Nearly 20 percent of America’s children–and 13 percent of all Americans–live in poverty. Although the nation has made some progress against poverty, particularly among the elderly and female-headed families, a great deal remains to be done to move people out of poverty and up the ladder towards the middle class.
On January 30, the Center on Children and Families held a forum to examine the performance of the safety net during the Great Recession, the most severe economic downturn since the Depression of the 1930s. The event was held in conjunction with the American Academy of Political and Social Science (AAPSS), Sage Publications, and the Annie E. Casey Foundation. A recent volume of the AAPSS Annals is devoted to examining the effects of the Great Recession on macroeconomic policy, politics, the job market, household wealth, the performance of the safety net, and other topics.

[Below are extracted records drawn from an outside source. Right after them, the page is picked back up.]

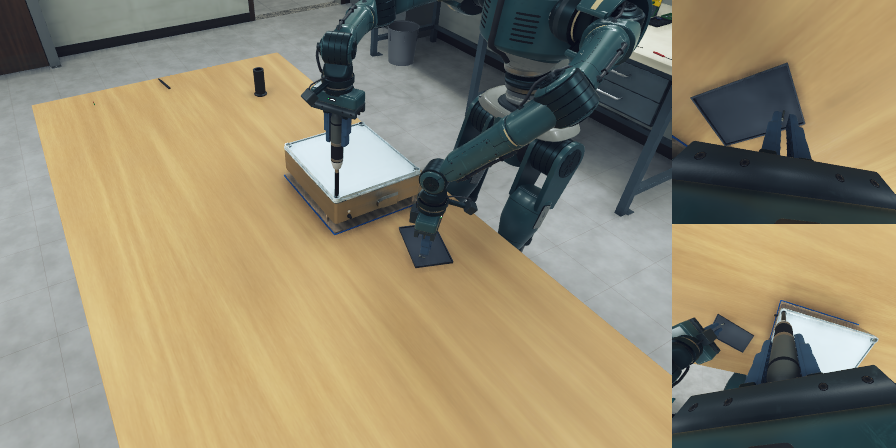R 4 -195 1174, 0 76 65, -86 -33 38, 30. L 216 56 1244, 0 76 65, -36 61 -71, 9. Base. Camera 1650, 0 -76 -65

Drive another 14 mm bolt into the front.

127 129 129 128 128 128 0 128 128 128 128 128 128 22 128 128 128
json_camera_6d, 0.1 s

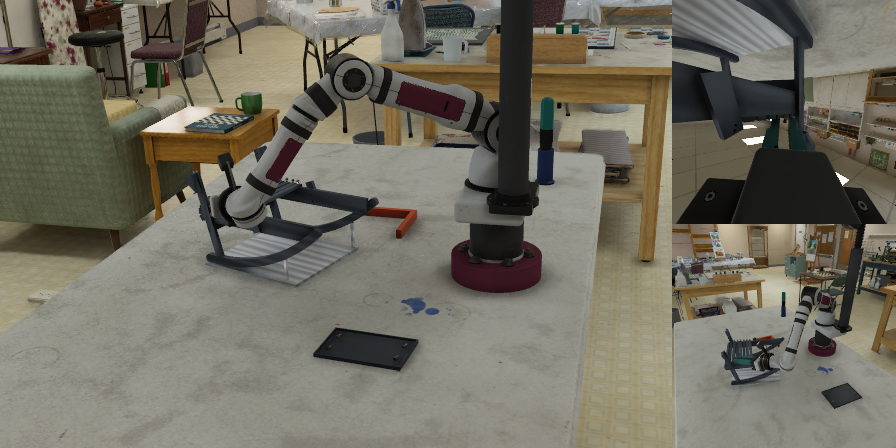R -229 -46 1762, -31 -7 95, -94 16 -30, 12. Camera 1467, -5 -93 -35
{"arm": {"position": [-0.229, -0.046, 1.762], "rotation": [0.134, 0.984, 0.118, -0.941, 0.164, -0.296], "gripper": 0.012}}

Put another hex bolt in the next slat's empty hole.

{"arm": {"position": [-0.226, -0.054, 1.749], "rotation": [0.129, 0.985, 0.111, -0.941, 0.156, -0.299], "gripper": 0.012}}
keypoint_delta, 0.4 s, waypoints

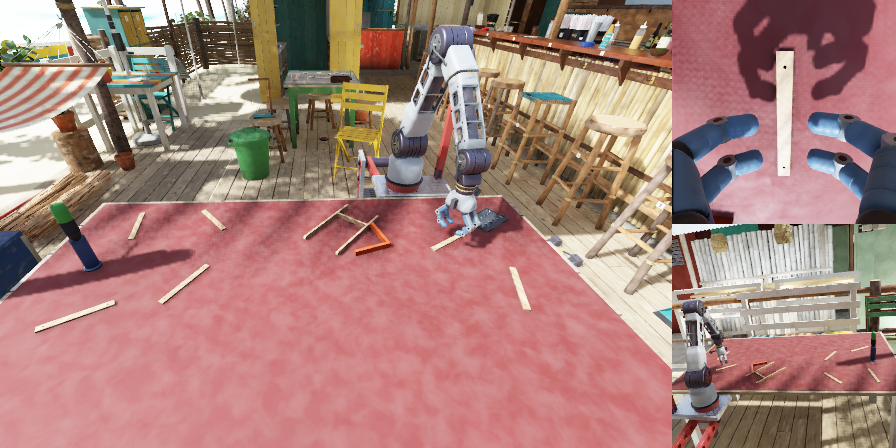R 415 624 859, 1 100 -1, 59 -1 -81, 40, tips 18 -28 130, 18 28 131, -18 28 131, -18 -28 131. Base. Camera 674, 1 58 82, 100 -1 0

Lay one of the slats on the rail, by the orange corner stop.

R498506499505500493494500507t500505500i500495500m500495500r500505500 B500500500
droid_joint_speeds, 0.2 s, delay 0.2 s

The event opened with an overview of the entire volume by Sheldon Danziger, the volume editor, followed by a review of the chapter on the safety net by its author, Robert Moffitt. A panel of distinguished speakers then responded to Moffitt’s assessment of safety net performance. The focus on the safety net included attention to the magnitude and effects of increases in federal transfer payments to low-income and unemployed Americans, as well as examination of the performance of individual safety net programs. Although the safety net performed well during the recession, its prospects for the future may not be as bright, given the cuts in federal means-tested spending caused by sequestration, the recent expiration of extended Unemployment Compensation benefits, and the possible cuts in food stamp benefits that seem likely this year. The need for reforms of the safety net were addressed by the speakers.